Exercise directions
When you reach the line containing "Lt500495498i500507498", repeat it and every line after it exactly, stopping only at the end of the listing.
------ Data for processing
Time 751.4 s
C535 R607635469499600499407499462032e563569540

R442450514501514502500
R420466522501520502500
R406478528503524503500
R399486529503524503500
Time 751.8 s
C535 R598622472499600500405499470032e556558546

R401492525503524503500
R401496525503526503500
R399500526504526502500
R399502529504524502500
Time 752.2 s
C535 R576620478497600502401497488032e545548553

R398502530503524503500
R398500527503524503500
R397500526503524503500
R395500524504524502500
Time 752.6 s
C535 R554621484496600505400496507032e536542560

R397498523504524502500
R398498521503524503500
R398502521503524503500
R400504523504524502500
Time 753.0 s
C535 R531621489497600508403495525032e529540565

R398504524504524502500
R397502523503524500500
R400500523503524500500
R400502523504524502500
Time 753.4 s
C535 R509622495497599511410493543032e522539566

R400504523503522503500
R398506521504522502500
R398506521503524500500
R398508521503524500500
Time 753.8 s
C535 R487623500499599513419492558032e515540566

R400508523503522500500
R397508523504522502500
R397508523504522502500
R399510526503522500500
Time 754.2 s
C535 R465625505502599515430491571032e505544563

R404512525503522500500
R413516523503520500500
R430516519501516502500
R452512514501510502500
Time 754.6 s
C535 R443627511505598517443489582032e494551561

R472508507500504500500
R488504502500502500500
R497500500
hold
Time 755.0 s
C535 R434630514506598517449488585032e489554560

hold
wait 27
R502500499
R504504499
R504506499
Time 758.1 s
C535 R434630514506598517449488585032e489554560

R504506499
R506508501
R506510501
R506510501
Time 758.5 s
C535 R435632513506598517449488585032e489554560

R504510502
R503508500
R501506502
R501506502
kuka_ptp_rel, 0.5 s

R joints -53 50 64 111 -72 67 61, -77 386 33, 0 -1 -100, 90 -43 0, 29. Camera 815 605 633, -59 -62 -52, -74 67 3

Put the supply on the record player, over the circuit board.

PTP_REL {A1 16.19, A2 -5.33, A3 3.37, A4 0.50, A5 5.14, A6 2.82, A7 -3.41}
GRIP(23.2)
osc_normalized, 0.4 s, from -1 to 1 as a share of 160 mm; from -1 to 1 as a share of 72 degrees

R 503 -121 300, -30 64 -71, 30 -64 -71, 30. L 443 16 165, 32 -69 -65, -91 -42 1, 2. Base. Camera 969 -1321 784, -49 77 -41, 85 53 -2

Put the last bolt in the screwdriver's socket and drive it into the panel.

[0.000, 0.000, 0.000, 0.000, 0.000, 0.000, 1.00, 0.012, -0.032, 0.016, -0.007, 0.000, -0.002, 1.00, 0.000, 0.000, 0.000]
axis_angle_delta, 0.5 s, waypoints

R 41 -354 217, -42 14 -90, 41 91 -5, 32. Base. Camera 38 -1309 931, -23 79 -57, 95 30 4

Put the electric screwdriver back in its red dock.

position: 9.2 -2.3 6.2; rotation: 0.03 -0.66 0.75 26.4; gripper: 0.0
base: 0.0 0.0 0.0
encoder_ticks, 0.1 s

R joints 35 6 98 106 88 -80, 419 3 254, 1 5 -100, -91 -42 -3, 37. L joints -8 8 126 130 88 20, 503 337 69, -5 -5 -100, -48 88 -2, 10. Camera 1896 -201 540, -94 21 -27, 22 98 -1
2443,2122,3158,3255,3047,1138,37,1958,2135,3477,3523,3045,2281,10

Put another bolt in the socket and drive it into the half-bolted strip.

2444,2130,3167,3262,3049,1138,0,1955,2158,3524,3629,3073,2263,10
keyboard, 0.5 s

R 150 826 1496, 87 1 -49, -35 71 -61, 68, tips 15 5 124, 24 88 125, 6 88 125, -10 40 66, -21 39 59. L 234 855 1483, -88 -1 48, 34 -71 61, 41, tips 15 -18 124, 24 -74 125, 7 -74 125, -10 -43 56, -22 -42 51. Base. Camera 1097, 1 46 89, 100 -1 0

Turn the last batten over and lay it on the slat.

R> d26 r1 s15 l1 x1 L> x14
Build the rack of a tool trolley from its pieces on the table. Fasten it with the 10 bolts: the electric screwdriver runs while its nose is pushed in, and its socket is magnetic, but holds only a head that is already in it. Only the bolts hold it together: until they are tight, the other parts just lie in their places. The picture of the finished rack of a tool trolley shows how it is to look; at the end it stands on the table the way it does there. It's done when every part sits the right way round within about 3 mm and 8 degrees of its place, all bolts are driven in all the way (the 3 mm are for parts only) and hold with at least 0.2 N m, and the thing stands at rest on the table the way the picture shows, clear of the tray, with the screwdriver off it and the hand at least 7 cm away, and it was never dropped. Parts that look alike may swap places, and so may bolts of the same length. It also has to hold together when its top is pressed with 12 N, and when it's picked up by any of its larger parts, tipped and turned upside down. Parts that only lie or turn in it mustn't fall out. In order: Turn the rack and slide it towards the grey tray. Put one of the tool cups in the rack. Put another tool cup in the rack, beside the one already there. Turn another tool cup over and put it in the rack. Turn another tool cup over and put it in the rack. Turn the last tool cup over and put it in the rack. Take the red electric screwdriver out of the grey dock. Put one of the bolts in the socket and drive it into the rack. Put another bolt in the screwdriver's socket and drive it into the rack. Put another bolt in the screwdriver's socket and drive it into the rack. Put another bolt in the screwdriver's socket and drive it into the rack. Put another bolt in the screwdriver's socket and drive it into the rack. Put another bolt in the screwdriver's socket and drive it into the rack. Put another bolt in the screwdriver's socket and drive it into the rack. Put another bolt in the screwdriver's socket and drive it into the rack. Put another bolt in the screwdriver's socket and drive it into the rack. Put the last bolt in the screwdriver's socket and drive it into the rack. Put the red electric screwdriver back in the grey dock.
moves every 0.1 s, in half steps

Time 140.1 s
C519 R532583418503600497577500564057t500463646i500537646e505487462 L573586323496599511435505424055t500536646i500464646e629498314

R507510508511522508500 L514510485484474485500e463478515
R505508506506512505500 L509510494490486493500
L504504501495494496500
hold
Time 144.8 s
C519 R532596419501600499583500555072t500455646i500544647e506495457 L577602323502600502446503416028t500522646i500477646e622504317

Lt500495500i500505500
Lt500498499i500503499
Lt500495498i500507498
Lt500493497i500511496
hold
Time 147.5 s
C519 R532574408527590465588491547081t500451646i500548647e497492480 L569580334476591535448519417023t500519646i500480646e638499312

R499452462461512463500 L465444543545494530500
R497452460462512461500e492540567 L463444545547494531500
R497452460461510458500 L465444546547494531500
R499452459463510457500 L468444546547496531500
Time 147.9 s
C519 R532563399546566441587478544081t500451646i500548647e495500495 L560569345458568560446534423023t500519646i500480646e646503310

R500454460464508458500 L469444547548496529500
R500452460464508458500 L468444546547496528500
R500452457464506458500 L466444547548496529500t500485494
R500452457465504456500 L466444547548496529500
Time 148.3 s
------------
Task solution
Lt500495498i500507498
Lt500493497i500511496
hold
Time 147.5 s
C519 R532574408527590465588491547081t500451646i500548647e497492480 L569580334476591535448519417023t500519646i500480646e638499312

R499452462461512463500 L465444543545494530500
R497452460462512461500e492540567 L463444545547494531500
R497452460461510458500 L465444546547494531500
R499452459463510457500 L468444546547496531500
Time 147.9 s
C519 R532563399546566441587478544081t500451646i500548647e495500495 L560569345458568560446534423023t500519646i500480646e646503310

R500454460464508458500 L469444547548496529500
R500452460464508458500 L468444546547496528500
R500452457464506458500 L466444547548496529500t500485494
R500452457465504456500 L466444547548496529500
Time 148.3 s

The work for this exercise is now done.